Раньше Чернова никогда не посещали столь страшные желания: отомстить, прирезать… Но и его довели… И сейчас, когда он ощущал полнейшую свою беспомощность перед следствием, перед судьей, перед прокурором, перед всей этой жестокой и всеподавляющей системой, даже наличие самой возможности будущего отмщения за все причиненные ему и его семье страдания, унижения и издевательства согревало душу. Пусть эта возможность ничтожно мала, пусть он никогда не воспользуется этой возможностью, но… Почему бы не помечтать, не представить себе, как тот же гаденыш Порогин, постаревший на десяток лет, будет ползать перед ним на коленях и молить о пощаде? Ах, какое это наслаждение — водить лезвием ножа по его горлу, видеть, как расширяются от страха его зрачки… «Прости меня, прости! Только не убивай! Я виноват перед тобой, но не убивай!» Но решение уже принято, и нож мягко входит в его шею. Порогин умирает в мучениях, бьется в конвульсиях, захлебываясь собственной кровью… Он первый. А кто за ним на очереди? Эта высокомерная дамочка-прокурор? Или судья, эта вертлявая профурсетка? Может быть, может быть…

«Что это со мной? — ужаснулся собственным фантазиям Чернов. — Неужели я на такое способен? — И тут же сам себе ответил, словно успокаивая: — Я пощажу их… Я всех пощажу…»

А Ярошенко был прав — Наташа действительно смотрела на Григория. Смотрела завороженно, словно любовалась… Хотела отвлечься, перевести свой взгляд на что-то другое, но не могла. Григорий притягивал ее, как притягивает все страшное, мерзкое и уродливое, как притягивает карлик, шагающий посреди людской толпы, и оттого его неполноценность еще больше выпячивается, как притягивают документальные кадры смертной казни на электрическом стуле… Не просто же так придумали такое развлечение, как кунсткамера.

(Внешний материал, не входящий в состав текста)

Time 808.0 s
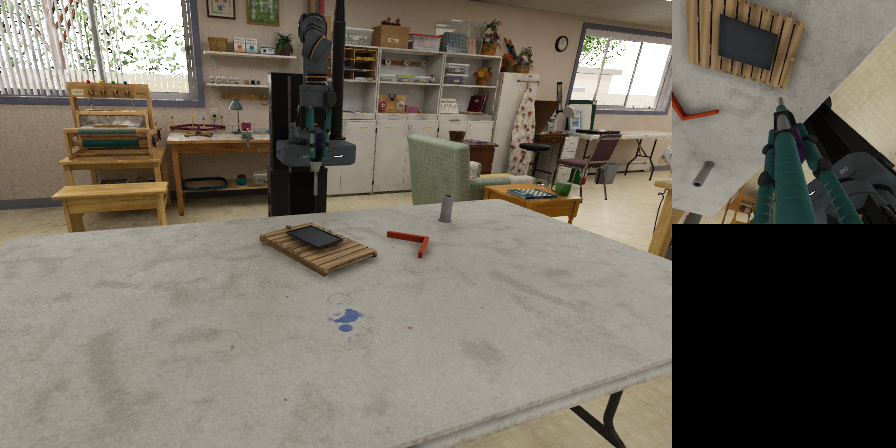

Конечно же Чернов был уродом. Моральным уродом. А вот внешне, наоборот, красивым. Правильные черты лица, широкие плечи, сильные руки, отлично сложен… Это-то и пугало Наташу больше всего, этого-то она никак не могла осмыслить. Несоответствие внешнего и внутреннего!.. Ублюдок, мразь, бандит… Ну кто бы мог подумать? Кто? Ведь встретишь случайно на улице — ни одна плохая мысль в голову не придет.

«А где же все-таки я его встречала?»

В то утро обвинение знакомило суд с вещественными доказательствами. На предназначенном именно для этих целей столе уже лежали десятки запечатанных полиэтиленовых пакетиков, в каждом из которых было по улике — пачка долларов, еще одна пачка, резиновые перчатки, стреляные гильзы, расплющенные пули и так далее в том же духе.

Самулейкина не утруждала себя кропотливым осмотром вещдоков, полагаясь на внятные объяснения прокурора. Ей было скучно.

Вслед за Наташей слово взял медицинский эксперт. Он долго и нудно рассказывал о проведенном им вскрытии трупов двух агентов ФСБ, сыпал малопонятными терминами и с помощью диапроектора приводил на передвижном экранчике всевозможные выкладки и результаты экспертиз. Из всего его получасового выступления можно было сделать короткое резюме: кусочки замороженной земли, обнаруженной на одежде и обуви Александра Бортникова и Бориса Рогова, по своему химическому и органическому составу полностью совпадали с пробой земли, взятой из подпола дачи подсудимого Чернова.

Нет сомнений, что пятна крови, найденные на внутренней поверхности стола в большой дачной комнате, принадлежали Ротову. Видимо, перед смертью он случайно провел по крышке стола окровавленной рукой.

Пятнышки крови, обнаруженные в подполе, принадлежали как Ротову, так и Бортникову.

Бортников, получив две пули в голову, скончался мгновенно, а вот Ротов еще жил после проникающего ранения в брюшную полость, но жил недолго.

В Бортникова стреляли в упор (дульный срез оружия был герметично приставлен к коже), о чем свидетельствуют звездообразные разрывы кожных ран найденные в раневых каналах копоть и полусгоревшие порошинки, а также обнаруженные на коже убитого отпечатки дульного среза оружия, так называемые штанц-марки, по которым и определили, что выстрел был произведен из пистолета «глок» производства бывшей Чехословакии.

С Ротовым история другая — в него палили с трех — пяти метров (входная рана пришлась на пупок, а выходная — под левой ключицей).